5
votes

I'm trying to figure out how to draw an stretchy/elastic line between two points in openGL/Cocos2d on iPhone. Something like this

enter image description here

Where the "band" get's thinner as the line gets longer. iOS uses the same technique I'm aiming for in the Mail.app, pull to refresh.

First of all, is there a name for this kind of thing?

My first thought was to plot a point on the radius of the starting and ending circles based on the angle between to the two, and draw a quadratic bezier curve using the distance/2 as a control point. But I'm not a maths whizz so I'm struggling to figure out how to place the control point which will adjust the thickness of the path.

But a bigger problem is that I need to fill the shape with a colour, and that doesn't seem to be possible with OpenGL bezier curves as far as I can tell since curves don't seem to form part of a shape that can be filled.

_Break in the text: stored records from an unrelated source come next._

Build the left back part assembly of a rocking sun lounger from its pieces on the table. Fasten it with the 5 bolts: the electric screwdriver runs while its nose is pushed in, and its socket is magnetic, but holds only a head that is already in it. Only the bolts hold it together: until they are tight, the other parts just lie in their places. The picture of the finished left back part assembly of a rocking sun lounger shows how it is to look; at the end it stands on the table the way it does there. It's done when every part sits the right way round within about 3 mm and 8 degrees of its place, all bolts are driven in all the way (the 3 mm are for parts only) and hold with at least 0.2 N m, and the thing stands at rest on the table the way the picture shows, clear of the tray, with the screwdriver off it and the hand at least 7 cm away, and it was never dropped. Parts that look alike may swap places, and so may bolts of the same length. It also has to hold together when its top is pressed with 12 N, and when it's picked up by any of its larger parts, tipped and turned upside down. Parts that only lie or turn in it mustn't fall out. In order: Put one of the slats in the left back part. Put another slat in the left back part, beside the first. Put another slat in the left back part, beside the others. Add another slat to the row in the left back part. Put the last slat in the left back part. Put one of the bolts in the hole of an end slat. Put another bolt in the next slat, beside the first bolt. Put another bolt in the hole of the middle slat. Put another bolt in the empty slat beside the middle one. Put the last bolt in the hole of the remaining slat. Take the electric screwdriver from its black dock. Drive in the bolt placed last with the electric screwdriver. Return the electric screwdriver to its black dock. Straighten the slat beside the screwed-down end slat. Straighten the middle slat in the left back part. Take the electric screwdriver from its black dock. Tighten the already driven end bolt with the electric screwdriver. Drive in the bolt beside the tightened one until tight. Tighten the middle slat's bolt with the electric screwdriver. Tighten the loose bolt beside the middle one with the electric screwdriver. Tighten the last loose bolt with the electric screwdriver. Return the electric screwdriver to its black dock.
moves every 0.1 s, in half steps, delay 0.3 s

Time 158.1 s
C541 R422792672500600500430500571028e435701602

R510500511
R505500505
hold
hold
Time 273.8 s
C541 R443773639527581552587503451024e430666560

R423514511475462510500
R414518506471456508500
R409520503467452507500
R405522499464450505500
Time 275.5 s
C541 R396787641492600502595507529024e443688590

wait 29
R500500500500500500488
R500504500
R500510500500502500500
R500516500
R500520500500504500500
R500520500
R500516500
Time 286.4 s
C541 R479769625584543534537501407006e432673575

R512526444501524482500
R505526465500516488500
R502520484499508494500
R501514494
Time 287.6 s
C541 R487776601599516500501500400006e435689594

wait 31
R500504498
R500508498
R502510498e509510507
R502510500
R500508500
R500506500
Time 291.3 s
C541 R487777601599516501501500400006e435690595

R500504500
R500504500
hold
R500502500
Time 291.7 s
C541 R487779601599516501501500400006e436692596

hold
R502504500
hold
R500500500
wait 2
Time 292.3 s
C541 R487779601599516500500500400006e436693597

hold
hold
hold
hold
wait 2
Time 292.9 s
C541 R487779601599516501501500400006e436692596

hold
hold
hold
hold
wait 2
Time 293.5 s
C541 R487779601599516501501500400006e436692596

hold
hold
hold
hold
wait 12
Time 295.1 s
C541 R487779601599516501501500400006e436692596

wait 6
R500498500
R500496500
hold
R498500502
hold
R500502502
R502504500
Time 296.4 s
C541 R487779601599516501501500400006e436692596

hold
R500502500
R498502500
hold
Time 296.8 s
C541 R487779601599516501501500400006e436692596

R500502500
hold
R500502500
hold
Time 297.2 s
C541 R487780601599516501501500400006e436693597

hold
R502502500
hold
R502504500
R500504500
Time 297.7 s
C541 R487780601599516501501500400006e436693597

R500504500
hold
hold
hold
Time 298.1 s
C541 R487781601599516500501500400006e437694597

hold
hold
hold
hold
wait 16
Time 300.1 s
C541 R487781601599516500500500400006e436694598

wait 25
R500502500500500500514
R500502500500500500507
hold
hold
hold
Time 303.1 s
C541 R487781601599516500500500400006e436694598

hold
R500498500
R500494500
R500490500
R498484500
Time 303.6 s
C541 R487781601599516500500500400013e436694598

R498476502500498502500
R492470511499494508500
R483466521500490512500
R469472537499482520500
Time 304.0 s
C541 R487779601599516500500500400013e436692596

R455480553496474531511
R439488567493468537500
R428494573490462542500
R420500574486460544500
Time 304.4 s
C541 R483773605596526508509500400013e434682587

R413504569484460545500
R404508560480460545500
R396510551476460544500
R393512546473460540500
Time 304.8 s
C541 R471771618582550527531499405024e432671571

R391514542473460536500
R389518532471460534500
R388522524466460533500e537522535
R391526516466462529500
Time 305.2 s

So I looked at using a spline created using a point array, but that opens up a whole new world of mathematical pain as I'd have to figure out where all the points along the edge of the path are.

So before I go down that rabbit hole, I'm wondering wether there's something simpler that I'm overlooking, or if anyone can point me towards the most effective technique.

1
Just a thought: I don't think you need splines/bezier here. Look at the curvature, it looks like a small part of a very large circle, which runs through the the very top and bottom of each end point circle. So perhaps you can find a way to "stamp out" the squeezed part with circles. The more the two end points are stretched apart, the smaller the radius of the stamp circles.LearnCocos2D
Cheers, Although looking closer at the default iOS "pull to refresh" blob thing, it's definitely not using that approach. But I'll gove your suggestion some investigation.gargantuan
Did you find a name for this thing?Markus Rautopuro
Nope - which I guess presents us with a golden opportunity to leave our mark on history. May I suggest - Booger™gargantuan

1 Answers

2
votes

I'm not sure about a "common" technique that people use, other than calculating it mathematically, but this project, SlimeyRefresh, is a good example of how to accomplish this.